Education
Without using the bellows and eventually gained his Doctor of Music degree in 1894.
Without using the bellows and eventually gained his Doctor of Music degree in 1894.
To avoid making a noise, he practiced on a small harmonium. Later he was appointed to the position of Director of the Queen's Music and became well known as a composer of both sacred and secular music He continued to work both as a conductor and composer but after the First World War began to take a greater interest in spiritual matters and a common bond through music led to him accepting ordination as a priest from F.E.J. Lloyd in 1924.
Unfortunately in this new role he rapidly attracted enemies in the established Church who often employed agent provocateurs and the gutter press against him.
Despite this persecution he was always the perfect gentleman, and there was a firm chin under his George V beard. Eventually he was to admit, ‘One can be too easily accessible.’ One such attack came from a young woman reporter from the gutter press, who first sought his help and then launched a vicious attack through “John Bulletin” a gutter press magazine.
The same woman later tried a similar trick with the Review Father, John Ward, but warned by the, he was less easily duped.
In his ecclesiastical capacity Sibley wore a black suit, black spats, purple stock, and a wide-brimmed hat with a rosette.
He was a likeable old man with steady blue eyes behind his gold-rimmed glasses, very upright in stance and courteous in the extreme, yet underneath was a will of iron. Sibley himself suffered great pain from an enlarged prostate, and many persecutions but struggled on. Wishing to establish a religious community he sought to purchase Minster Abbey on the Isle of Thanet in the River Thames, where once Street Sexburga had been in charge, but he was attacked so vehemently in John Bulletin that the whole scheme fell through.
Nevertheless, it was through this contact that some of the bones of Street Sexburga came into the possession of John Ward and the Abbey of Christ the King.
They are still preserved at Street Michael’s in Caboolture.
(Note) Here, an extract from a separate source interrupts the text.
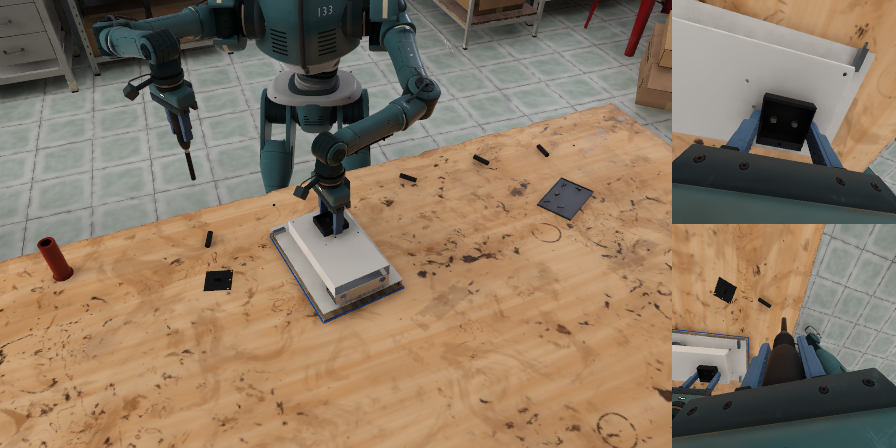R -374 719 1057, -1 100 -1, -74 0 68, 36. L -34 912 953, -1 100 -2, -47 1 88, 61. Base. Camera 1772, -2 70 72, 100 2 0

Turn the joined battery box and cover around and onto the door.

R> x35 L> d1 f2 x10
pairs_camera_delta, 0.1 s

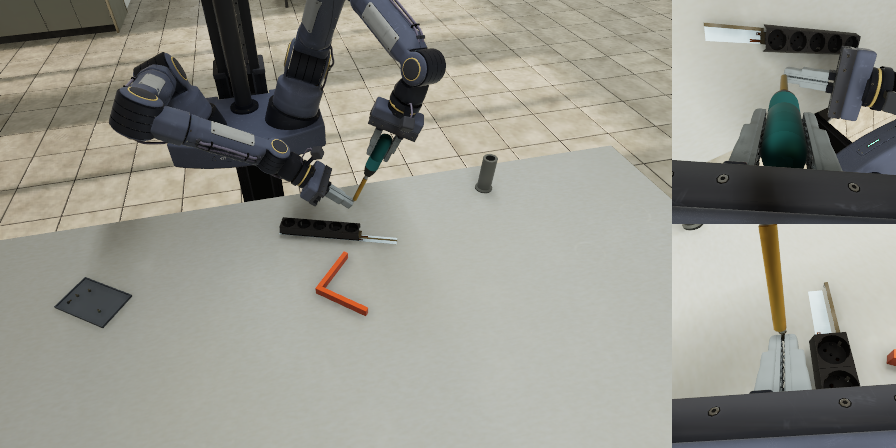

Sibley also established an Intercollegiate University, which offered degrees to clergymen from various denominations after appropriate studies.
Just after his 80th birthday, on December 15, 1938 John Churchill Sibley went to his well earned rest, and was buried in High Barnet cemetery during a raging snowstorm in a funeral arranged by John Ward and the Community. Soon afterwards, the John Churchill Sibley was recognised as having been raised to the ranks of the Blessed Saints of God.